Monday, August 19, 2013


So finally the market is capitulating. But what really is happening out there? Who is selling and what should the market be weary of?

The internal that would worry me the most is that FIIs have actually invested $12.7 bn in cash markets this year. And the Nifty is down 8% despite that. In fact the Dollar Nifty is down 16% year to date. Where exactly has this money gone and what happens if even 10% of this money has to go out?

Well let’s look at the Nifty internals. You would be amazed that only 8 Nifty stocks are in the green this year, but those who are have actually been money spinners.

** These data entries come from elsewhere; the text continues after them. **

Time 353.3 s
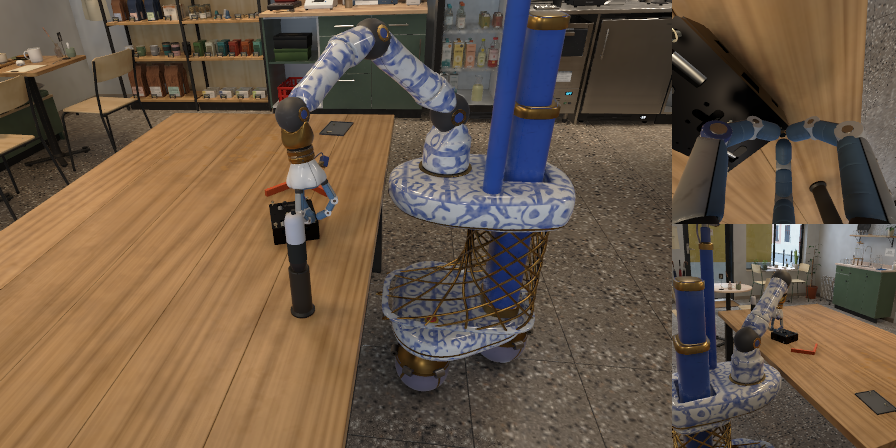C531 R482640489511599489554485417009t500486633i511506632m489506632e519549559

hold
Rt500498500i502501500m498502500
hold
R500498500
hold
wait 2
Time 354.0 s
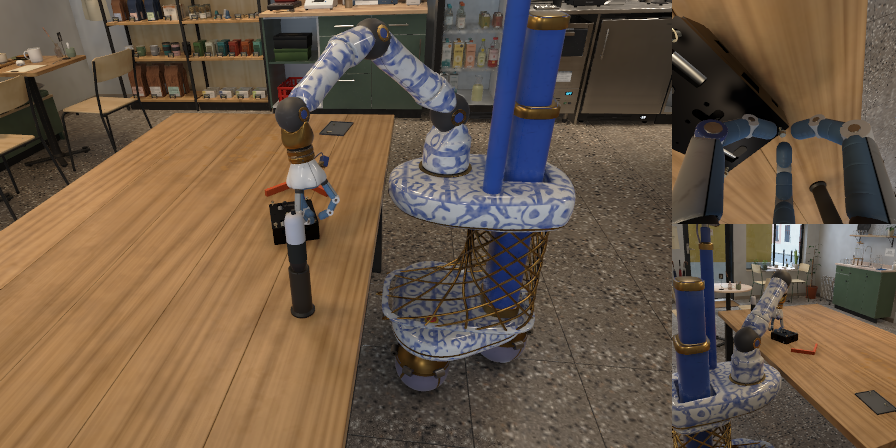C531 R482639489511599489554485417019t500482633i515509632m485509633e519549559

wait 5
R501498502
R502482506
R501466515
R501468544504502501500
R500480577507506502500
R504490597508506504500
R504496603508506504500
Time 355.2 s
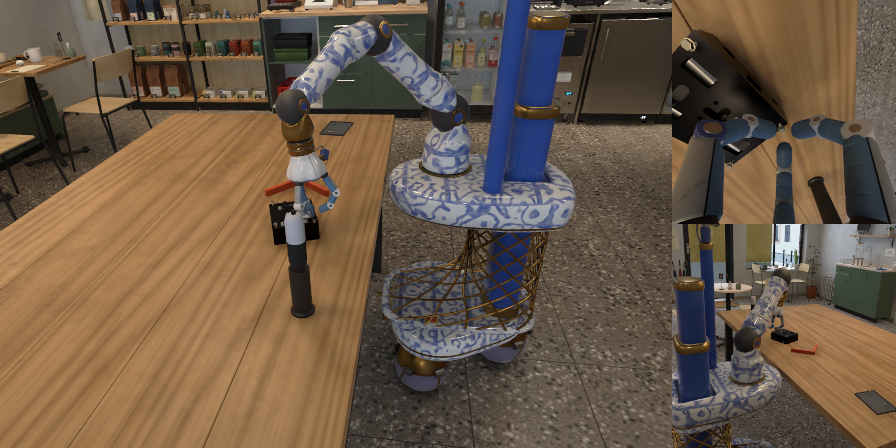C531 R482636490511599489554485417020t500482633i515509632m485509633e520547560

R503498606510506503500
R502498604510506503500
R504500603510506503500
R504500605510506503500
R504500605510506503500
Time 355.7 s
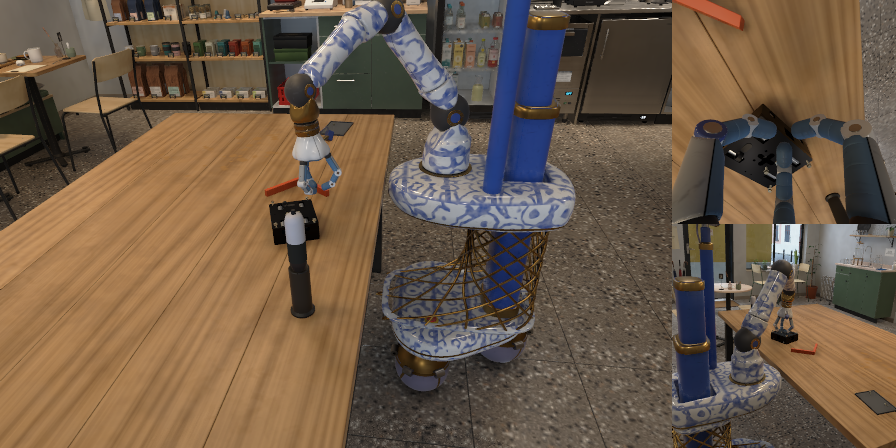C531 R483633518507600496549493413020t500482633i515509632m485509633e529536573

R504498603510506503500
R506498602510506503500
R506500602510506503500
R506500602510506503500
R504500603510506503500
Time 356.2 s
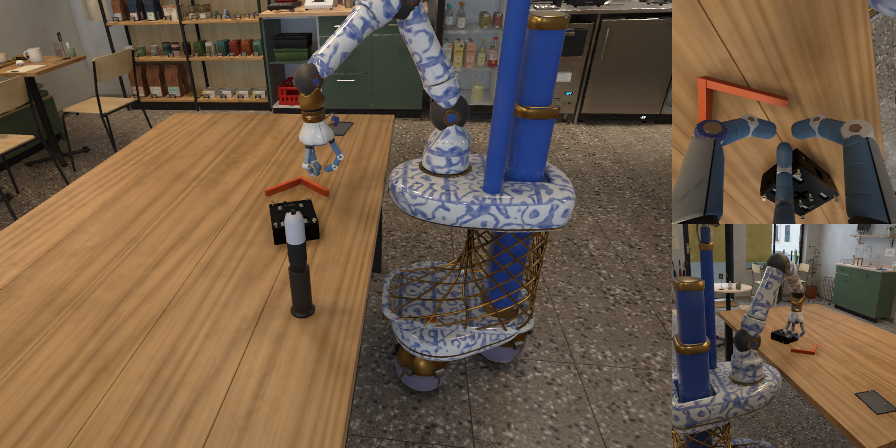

For example, at number 8 is ITC with 9% gains, HUL is up 12%, Dr Reddy’s 17%, Lupin 28%, Infosys 30%, Sun Pharma and TCS are up 40% and the biggest of them, HCL Tech is up over 50%

On the other end of spectrum, the 42 Nifty stocks that have fallen – 33 of them have fallen more than 10% - within that 15 have actually fallen over 30%, 7 over 40%, 2 over 50% and a poor soul by the name of JP Associates nearly 70%. And I am not going into the Nifty Junior and midcaps because you know what’s coming there.

So with some of the erstwhile FII favourites likes SBI, BoB, L&T, ICICI Bank decimated, the key concern should now be what happens to the likes of IT stocks and the pharma stocks. And if that has to happen, will it finally lead to an FII exodus. Keep in mind, even if this market was flat, an FII would have seen 8% erosion purely because of currency.

The other angle that’s scaring me is the absolute low levels of cash market volumes and hence the depth of the market. 96% turnover is being generated in the derivative market with lion’s shares coming out of Index options, which has become a gambler’s den. Even if someone has to sell $10 m of stocks, that would lead to big price damage. Factor this, on Friday, FIIs sold less than $100 m in cash markets, DIIs more than bought that and still the Sensex ended with near 800 point collapse.

And while the consensus is that this market is only headed down, that has been the consensus for some time now. And when a consensus trade is so right, sometimes the bravado of approaching the market with contra views an be painful, unless of course you have deep pockets and a really long term view. Somehow the internals of the market and most importantly the ticker is telling us that there is more to come.

Disclaimer: The author of this article does not invest/trade in stock markets including derivatives. His only exposure to stock markets is via the stock options given to him by his employers as part of his compensation. All views expressed in this blog are my personal views and my channel does not subscribe to the same.


  1. Hi, can you please explain what you explained yesterday regarding not being able to sell stocks without damaging stock price on account of bid and ask difference.

  2. Sorry for replying late. The point is if a stock is trading at suppose 850 and an FII wants to sell 2 lakh shares of that at 850 - there are not enough buyers to take that supply. There would be a bid of say 500 shares at 849.50, another 1000 may be at 849, so on and so forth - if you combine all the best bids, the 2 lakh shares would be sold at average rate of say 835 or so.